XHWS-FM
- Culiacán, Sinaloa; Mexico;
- Frequency: 102.5 MHz
- Branding: La Bestia Grupera

Programming
- Format: Grupera
- Affiliations: Grupo Audiorama Comunicaciones

Ownership
- Owner: Grupo RSN; (XHWS, S.A. de C.V.);

History
- First air date: November 15, 1957 (concession)
- Former call signs: XEWS-AM
- Former frequencies: 1010 kHz

Technical information
- Licensing authority: CRT
- Class: B1
- ERP: 25 kW
- HAAT: 35.92 m (117.8 ft)
- Transmitter coordinates: 24°49′56″N 107°24′17″W﻿ / ﻿24.83222°N 107.40472°W

Links
- Website: www.rsn.com.mx/gruporsn/

= XHWS-FM =

Radio station in Culiacán, Sinaloa

XHWS-FM is a radio station on 102.5 FM in Culiacán, Sinaloa, Mexico. It is owned by Grupo RSN and carries a grupera format known as La Bestia Grupera.

==History==
XEWS-AM 1010 received its concession on November 15, 1957. It was owned by Modesto Roberto Pérez and broadcast with 5,000 watts day and 250 night. Humaya, S.A. acquired XEWS in the 1960s. Eventually, Grupo ACIR owned the station and carried the formats including Radio Capital, Radio ACIR, and Inolvidable beginning in 2003. In April 2009, as part of a transaction involving most ACIR stations, it was sold to Radiorama to broadcast Romántica 1010, maintaining the romantic format.
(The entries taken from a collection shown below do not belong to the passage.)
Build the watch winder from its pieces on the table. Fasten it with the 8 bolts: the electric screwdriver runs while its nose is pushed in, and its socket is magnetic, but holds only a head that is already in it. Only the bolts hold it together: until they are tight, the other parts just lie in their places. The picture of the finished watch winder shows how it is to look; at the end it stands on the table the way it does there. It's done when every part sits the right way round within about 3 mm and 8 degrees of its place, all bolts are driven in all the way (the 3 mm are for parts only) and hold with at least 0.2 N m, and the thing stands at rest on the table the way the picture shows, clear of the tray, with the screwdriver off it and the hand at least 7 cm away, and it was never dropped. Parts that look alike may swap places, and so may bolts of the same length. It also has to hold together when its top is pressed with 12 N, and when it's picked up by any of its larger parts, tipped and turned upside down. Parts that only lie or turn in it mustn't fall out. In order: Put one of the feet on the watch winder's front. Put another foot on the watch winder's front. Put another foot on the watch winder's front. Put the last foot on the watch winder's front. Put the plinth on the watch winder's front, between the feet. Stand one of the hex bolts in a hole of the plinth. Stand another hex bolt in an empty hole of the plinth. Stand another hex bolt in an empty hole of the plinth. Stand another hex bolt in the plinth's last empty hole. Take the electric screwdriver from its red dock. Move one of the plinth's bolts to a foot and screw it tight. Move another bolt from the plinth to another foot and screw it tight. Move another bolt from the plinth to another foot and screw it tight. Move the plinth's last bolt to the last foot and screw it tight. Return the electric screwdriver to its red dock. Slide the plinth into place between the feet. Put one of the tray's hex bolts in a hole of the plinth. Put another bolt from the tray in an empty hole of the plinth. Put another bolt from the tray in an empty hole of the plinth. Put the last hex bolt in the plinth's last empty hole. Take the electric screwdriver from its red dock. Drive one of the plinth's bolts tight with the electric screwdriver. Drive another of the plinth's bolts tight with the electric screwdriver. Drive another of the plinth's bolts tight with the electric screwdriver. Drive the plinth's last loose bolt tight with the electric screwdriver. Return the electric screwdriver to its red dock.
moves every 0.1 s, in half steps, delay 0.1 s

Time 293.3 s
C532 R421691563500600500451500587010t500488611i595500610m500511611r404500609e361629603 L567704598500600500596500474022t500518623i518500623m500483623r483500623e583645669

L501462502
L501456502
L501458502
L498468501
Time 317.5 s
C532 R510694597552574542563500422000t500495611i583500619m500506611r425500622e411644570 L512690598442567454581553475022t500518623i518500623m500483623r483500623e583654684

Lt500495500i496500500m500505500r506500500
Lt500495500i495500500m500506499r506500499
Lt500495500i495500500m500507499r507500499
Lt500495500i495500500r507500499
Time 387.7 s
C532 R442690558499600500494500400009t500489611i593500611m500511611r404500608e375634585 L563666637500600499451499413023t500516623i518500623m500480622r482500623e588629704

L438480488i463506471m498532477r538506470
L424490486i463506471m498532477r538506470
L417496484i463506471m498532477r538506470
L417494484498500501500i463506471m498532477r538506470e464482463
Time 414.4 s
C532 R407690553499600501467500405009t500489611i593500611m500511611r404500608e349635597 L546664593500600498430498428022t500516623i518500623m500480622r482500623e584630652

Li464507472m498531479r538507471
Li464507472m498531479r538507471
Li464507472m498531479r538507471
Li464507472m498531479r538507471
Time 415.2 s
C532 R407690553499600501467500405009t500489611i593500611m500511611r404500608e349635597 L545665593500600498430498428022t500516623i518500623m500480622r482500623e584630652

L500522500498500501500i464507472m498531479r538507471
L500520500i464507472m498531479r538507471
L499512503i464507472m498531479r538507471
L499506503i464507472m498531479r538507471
XEWS migrated to FM in 2010. In 2015, Romántica moved to another XHCSI-FM 89.5 and the Los 40 Principales franchise becoming the station that previously broadcast XHIN-FM 95.3. In December 2016, XHWS and sister station XHENZ-FM 92.9 were separated from Radiorama and flipped to MegaRadio formats, marking MegaRadio's second expansion in Sinaloa in just months after it had previously entered Mazatlán. As a result, XHWS changed from Los 40 to Switch FM, keeping a pop format. This lasted until June 2017, when the Audiorama La Bestia Grupera format was instituted.

In mid-2017, XHWS was sold by Radiorama to RSN, making it sister to XHESA-FM 101.7. However, XHWS continues to carry the La Bestia Grupera format and was also the Culiacán affiliate for the national afternoon newscast hosted by Javier Alatorre, which was syndicated by Grupo Comunicación Integral de México, a company affiliated with Audiorama.